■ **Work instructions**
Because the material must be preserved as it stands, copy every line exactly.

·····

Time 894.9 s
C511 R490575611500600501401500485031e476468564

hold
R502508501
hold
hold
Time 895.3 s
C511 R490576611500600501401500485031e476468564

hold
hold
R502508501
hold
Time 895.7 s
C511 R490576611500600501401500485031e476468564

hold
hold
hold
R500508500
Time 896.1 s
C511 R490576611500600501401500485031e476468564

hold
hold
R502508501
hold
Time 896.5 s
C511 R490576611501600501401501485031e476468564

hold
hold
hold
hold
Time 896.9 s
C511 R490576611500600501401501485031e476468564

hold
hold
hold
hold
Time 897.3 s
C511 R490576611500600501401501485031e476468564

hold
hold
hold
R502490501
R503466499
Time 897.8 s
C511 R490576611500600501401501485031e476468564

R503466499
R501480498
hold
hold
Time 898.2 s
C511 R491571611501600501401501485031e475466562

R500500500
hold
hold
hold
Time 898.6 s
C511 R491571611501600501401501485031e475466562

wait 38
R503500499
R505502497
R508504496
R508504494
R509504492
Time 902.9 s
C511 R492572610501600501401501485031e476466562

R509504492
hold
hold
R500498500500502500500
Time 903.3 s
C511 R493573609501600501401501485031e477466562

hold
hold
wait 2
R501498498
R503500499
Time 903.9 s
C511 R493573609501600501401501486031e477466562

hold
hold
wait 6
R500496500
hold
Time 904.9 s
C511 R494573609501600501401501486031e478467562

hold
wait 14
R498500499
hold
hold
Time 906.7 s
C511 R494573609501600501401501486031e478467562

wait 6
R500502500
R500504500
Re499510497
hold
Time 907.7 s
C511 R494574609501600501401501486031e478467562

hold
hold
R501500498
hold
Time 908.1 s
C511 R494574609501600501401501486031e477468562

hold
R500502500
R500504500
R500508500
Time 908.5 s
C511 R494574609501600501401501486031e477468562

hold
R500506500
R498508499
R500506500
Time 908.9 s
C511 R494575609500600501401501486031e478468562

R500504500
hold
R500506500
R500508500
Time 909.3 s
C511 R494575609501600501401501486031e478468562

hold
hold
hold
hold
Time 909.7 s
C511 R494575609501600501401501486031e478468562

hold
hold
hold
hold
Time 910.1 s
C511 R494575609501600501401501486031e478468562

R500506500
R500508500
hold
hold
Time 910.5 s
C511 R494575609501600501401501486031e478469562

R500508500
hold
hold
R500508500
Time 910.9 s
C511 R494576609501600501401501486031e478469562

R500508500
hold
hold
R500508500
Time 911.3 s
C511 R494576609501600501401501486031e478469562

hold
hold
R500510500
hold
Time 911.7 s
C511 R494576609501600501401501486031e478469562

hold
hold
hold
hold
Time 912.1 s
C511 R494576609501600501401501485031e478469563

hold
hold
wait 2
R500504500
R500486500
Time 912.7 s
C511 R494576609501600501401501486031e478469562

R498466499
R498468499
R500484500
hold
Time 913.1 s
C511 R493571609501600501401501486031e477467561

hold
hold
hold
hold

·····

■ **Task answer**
Time 894.9 s
C511 R490575611500600501401500485031e476468564

hold
R502508501
hold
hold
Time 895.3 s
C511 R490576611500600501401500485031e476468564

hold
hold
R502508501
hold
Time 895.7 s
C511 R490576611500600501401500485031e476468564

hold
hold
hold
R500508500
Time 896.1 s
C511 R490576611500600501401500485031e476468564

hold
hold
R502508501
hold
Time 896.5 s
C511 R490576611501600501401501485031e476468564

hold
hold
hold
hold
Time 896.9 s
C511 R490576611500600501401501485031e476468564

hold
hold
hold
hold
Time 897.3 s
C511 R490576611500600501401501485031e476468564

hold
hold
hold
R502490501
R503466499
Time 897.8 s
C511 R490576611500600501401501485031e476468564

R503466499
R501480498
hold
hold
Time 898.2 s
C511 R491571611501600501401501485031e475466562

R500500500
hold
hold
hold
Time 898.6 s
C511 R491571611501600501401501485031e475466562

wait 38
R503500499
R505502497
R508504496
R508504494
R509504492
Time 902.9 s
C511 R492572610501600501401501485031e476466562

R509504492
hold
hold
R500498500500502500500
Time 903.3 s
C511 R493573609501600501401501485031e477466562

hold
hold
wait 2
R501498498
R503500499
Time 903.9 s
C511 R493573609501600501401501486031e477466562

hold
hold
wait 6
R500496500
hold
Time 904.9 s
C511 R494573609501600501401501486031e478467562

hold
wait 14
R498500499
hold
hold
Time 906.7 s
C511 R494573609501600501401501486031e478467562

wait 6
R500502500
R500504500
Re499510497
hold
Time 907.7 s
C511 R494574609501600501401501486031e478467562

hold
hold
R501500498
hold
Time 908.1 s
C511 R494574609501600501401501486031e477468562

hold
R500502500
R500504500
R500508500
Time 908.5 s
C511 R494574609501600501401501486031e477468562

hold
R500506500
R498508499
R500506500
Time 908.9 s
C511 R494575609500600501401501486031e478468562

R500504500
hold
R500506500
R500508500
Time 909.3 s
C511 R494575609501600501401501486031e478468562

hold
hold
hold
hold
Time 909.7 s
C511 R494575609501600501401501486031e478468562

hold
hold
hold
hold
Time 910.1 s
C511 R494575609501600501401501486031e478468562

R500506500
R500508500
hold
hold
Time 910.5 s
C511 R494575609501600501401501486031e478469562

R500508500
hold
hold
R500508500
Time 910.9 s
C511 R494576609501600501401501486031e478469562

R500508500
hold
hold
R500508500
Time 911.3 s
C511 R494576609501600501401501486031e478469562

hold
hold
R500510500
hold
Time 911.7 s
C511 R494576609501600501401501486031e478469562

hold
hold
hold
hold
Time 912.1 s
C511 R494576609501600501401501485031e478469563

hold
hold
wait 2
R500504500
R500486500
Time 912.7 s
C511 R494576609501600501401501486031e478469562

R498466499
R498468499
R500484500
hold
Time 913.1 s
C511 R493571609501600501401501486031e477467561

hold
hold
hold
hold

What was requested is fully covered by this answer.